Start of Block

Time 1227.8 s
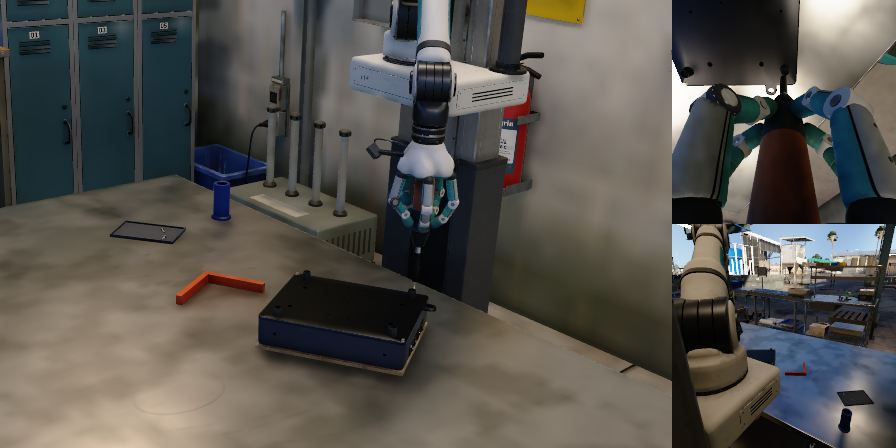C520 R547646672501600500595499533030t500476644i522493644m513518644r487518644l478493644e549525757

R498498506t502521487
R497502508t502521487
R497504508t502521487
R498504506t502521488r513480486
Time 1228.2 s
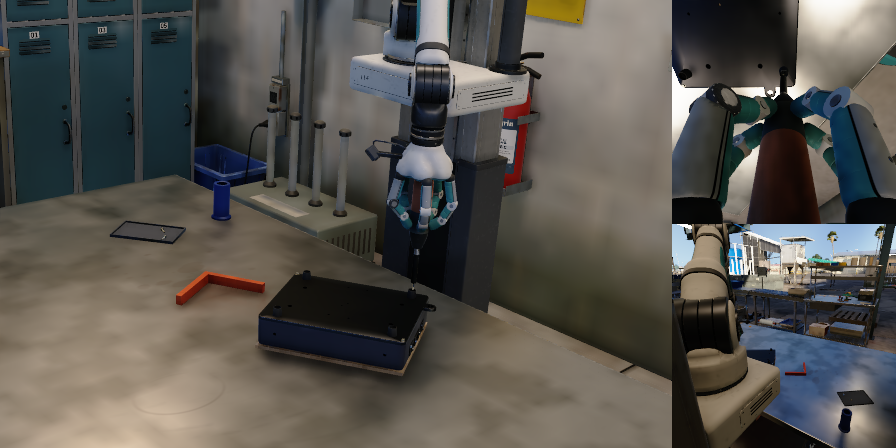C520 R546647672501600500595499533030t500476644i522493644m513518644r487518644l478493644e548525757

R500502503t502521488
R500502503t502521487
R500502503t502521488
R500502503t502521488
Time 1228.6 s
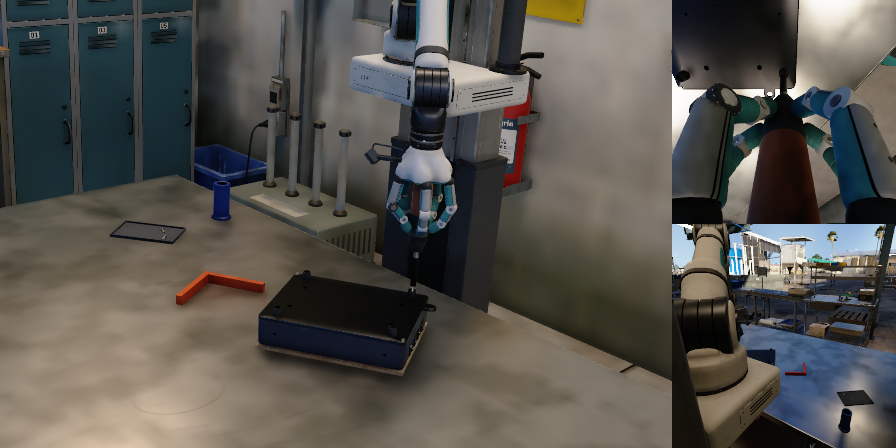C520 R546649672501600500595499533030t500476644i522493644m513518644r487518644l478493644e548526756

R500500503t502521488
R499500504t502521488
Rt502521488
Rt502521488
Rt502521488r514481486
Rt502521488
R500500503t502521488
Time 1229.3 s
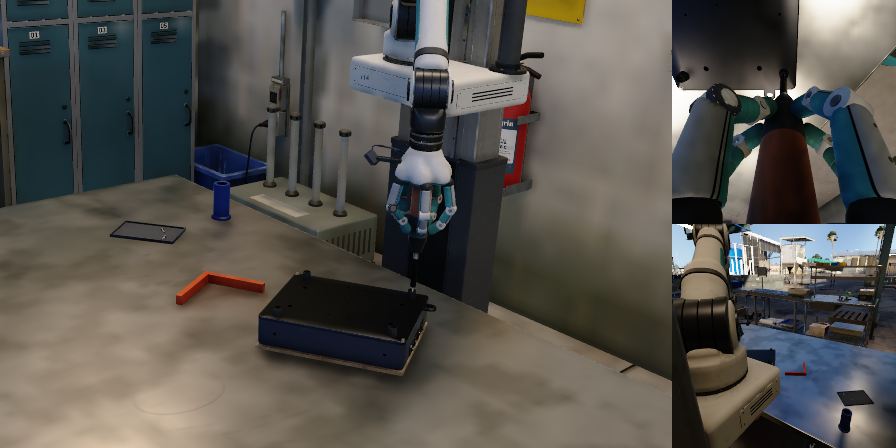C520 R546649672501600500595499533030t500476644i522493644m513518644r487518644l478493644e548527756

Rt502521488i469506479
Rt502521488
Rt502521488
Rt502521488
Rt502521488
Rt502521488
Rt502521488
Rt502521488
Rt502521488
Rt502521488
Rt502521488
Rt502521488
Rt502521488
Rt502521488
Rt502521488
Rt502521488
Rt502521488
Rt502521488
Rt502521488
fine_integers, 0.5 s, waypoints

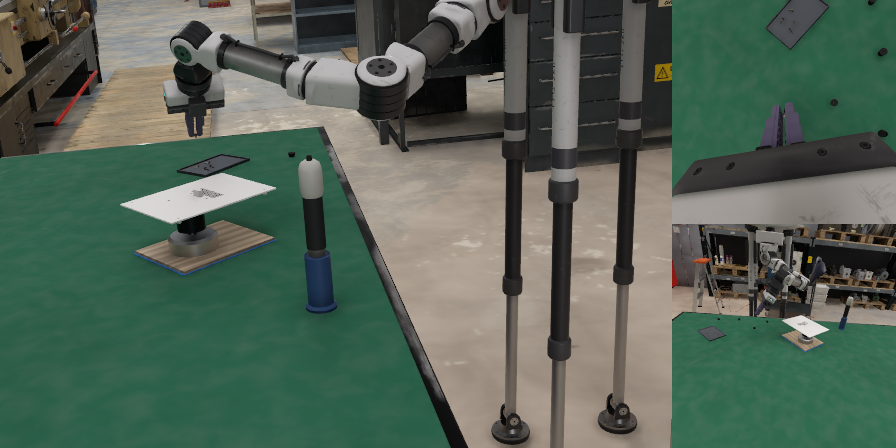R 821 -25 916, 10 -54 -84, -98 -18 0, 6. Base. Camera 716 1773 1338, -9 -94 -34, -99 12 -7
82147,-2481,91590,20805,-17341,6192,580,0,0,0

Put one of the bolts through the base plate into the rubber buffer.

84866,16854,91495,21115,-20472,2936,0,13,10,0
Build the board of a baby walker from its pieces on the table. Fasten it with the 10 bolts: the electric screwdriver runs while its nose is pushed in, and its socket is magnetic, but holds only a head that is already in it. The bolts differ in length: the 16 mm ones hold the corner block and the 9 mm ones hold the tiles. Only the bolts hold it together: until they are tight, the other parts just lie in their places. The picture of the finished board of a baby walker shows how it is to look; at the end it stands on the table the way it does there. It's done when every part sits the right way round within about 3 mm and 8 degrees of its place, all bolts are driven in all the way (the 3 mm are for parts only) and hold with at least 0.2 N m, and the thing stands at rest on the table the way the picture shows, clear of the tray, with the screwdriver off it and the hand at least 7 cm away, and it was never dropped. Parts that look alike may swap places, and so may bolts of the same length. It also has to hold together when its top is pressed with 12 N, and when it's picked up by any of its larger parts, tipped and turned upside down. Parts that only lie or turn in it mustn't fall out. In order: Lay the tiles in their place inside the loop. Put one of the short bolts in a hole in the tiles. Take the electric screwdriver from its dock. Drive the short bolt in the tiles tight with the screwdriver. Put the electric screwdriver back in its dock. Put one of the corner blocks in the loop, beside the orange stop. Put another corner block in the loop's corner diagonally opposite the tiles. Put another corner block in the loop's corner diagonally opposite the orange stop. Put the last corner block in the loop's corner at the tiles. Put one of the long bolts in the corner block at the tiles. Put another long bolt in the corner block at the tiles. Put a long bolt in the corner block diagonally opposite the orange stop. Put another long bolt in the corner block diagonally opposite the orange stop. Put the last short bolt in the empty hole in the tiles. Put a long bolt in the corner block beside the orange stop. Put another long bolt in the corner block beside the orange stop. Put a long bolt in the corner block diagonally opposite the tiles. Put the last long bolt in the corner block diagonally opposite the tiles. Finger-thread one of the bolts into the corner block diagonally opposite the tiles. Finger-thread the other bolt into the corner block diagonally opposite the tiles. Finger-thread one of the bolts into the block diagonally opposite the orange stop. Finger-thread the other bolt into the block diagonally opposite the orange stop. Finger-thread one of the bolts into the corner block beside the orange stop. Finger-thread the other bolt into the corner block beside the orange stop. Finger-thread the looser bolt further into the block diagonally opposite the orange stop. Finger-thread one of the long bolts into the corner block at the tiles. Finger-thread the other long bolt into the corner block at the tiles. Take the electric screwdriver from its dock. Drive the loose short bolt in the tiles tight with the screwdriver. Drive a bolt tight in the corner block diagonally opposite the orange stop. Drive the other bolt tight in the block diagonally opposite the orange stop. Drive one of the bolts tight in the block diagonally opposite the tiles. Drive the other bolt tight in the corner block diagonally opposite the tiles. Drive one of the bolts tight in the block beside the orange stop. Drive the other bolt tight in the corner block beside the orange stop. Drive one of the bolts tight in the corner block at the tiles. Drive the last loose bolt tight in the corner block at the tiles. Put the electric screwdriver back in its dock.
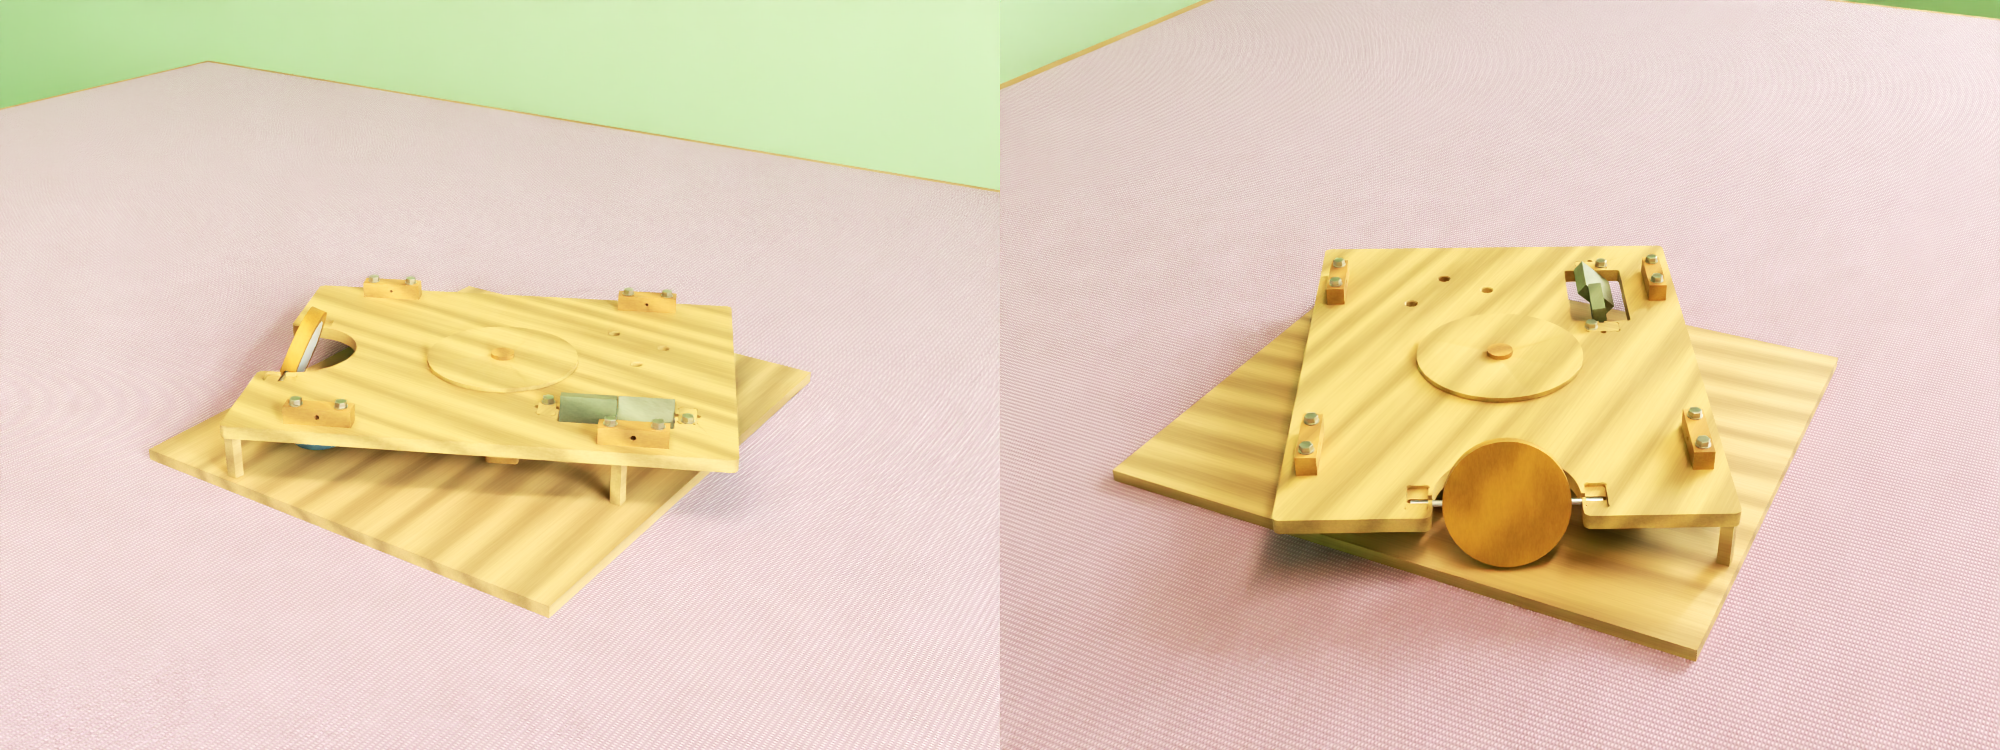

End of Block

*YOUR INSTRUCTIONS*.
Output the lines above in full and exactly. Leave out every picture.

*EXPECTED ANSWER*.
Time 1227.8 s
C520 R547646672501600500595499533030t500476644i522493644m513518644r487518644l478493644e549525757

R498498506t502521487
R497502508t502521487
R497504508t502521487
R498504506t502521488r513480486
Time 1228.2 s
C520 R546647672501600500595499533030t500476644i522493644m513518644r487518644l478493644e548525757

R500502503t502521488
R500502503t502521487
R500502503t502521488
R500502503t502521488
Time 1228.6 s
C520 R546649672501600500595499533030t500476644i522493644m513518644r487518644l478493644e548526756

R500500503t502521488
R499500504t502521488
Rt502521488
Rt502521488
Rt502521488r514481486
Rt502521488
R500500503t502521488
Time 1229.3 s
C520 R546649672501600500595499533030t500476644i522493644m513518644r487518644l478493644e548527756

Rt502521488i469506479
Rt502521488
Rt502521488
Rt502521488
Rt502521488
Rt502521488
Rt502521488
Rt502521488
Rt502521488
Rt502521488
Rt502521488
Rt502521488
Rt502521488
Rt502521488
Rt502521488
Rt502521488
Rt502521488
Rt502521488
Rt502521488
fine_integers, 0.5 s, waypoints

R 821 -25 916, 10 -54 -84, -98 -18 0, 6. Base. Camera 716 1773 1338, -9 -94 -34, -99 12 -7
82147,-2481,91590,20805,-17341,6192,580,0,0,0

Put one of the bolts through the base plate into the rubber buffer.

84866,16854,91495,21115,-20472,2936,0,13,10,0
Build the board of a baby walker from its pieces on the table. Fasten it with the 10 bolts: the electric screwdriver runs while its nose is pushed in, and its socket is magnetic, but holds only a head that is already in it. The bolts differ in length: the 16 mm ones hold the corner block and the 9 mm ones hold the tiles. Only the bolts hold it together: until they are tight, the other parts just lie in their places. The picture of the finished board of a baby walker shows how it is to look; at the end it stands on the table the way it does there. It's done when every part sits the right way round within about 3 mm and 8 degrees of its place, all bolts are driven in all the way (the 3 mm are for parts only) and hold with at least 0.2 N m, and the thing stands at rest on the table the way the picture shows, clear of the tray, with the screwdriver off it and the hand at least 7 cm away, and it was never dropped. Parts that look alike may swap places, and so may bolts of the same length. It also has to hold together when its top is pressed with 12 N, and when it's picked up by any of its larger parts, tipped and turned upside down. Parts that only lie or turn in it mustn't fall out. In order: Lay the tiles in their place inside the loop. Put one of the short bolts in a hole in the tiles. Take the electric screwdriver from its dock. Drive the short bolt in the tiles tight with the screwdriver. Put the electric screwdriver back in its dock. Put one of the corner blocks in the loop, beside the orange stop. Put another corner block in the loop's corner diagonally opposite the tiles. Put another corner block in the loop's corner diagonally opposite the orange stop. Put the last corner block in the loop's corner at the tiles. Put one of the long bolts in the corner block at the tiles. Put another long bolt in the corner block at the tiles. Put a long bolt in the corner block diagonally opposite the orange stop. Put another long bolt in the corner block diagonally opposite the orange stop. Put the last short bolt in the empty hole in the tiles. Put a long bolt in the corner block beside the orange stop. Put another long bolt in the corner block beside the orange stop. Put a long bolt in the corner block diagonally opposite the tiles. Put the last long bolt in the corner block diagonally opposite the tiles. Finger-thread one of the bolts into the corner block diagonally opposite the tiles. Finger-thread the other bolt into the corner block diagonally opposite the tiles. Finger-thread one of the bolts into the block diagonally opposite the orange stop. Finger-thread the other bolt into the block diagonally opposite the orange stop. Finger-thread one of the bolts into the corner block beside the orange stop. Finger-thread the other bolt into the corner block beside the orange stop. Finger-thread the looser bolt further into the block diagonally opposite the orange stop. Finger-thread one of the long bolts into the corner block at the tiles. Finger-thread the other long bolt into the corner block at the tiles. Take the electric screwdriver from its dock. Drive the loose short bolt in the tiles tight with the screwdriver. Drive a bolt tight in the corner block diagonally opposite the orange stop. Drive the other bolt tight in the block diagonally opposite the orange stop. Drive one of the bolts tight in the block diagonally opposite the tiles. Drive the other bolt tight in the corner block diagonally opposite the tiles. Drive one of the bolts tight in the block beside the orange stop. Drive the other bolt tight in the corner block beside the orange stop. Drive one of the bolts tight in the corner block at the tiles. Drive the last loose bolt tight in the corner block at the tiles. Put the electric screwdriver back in its dock.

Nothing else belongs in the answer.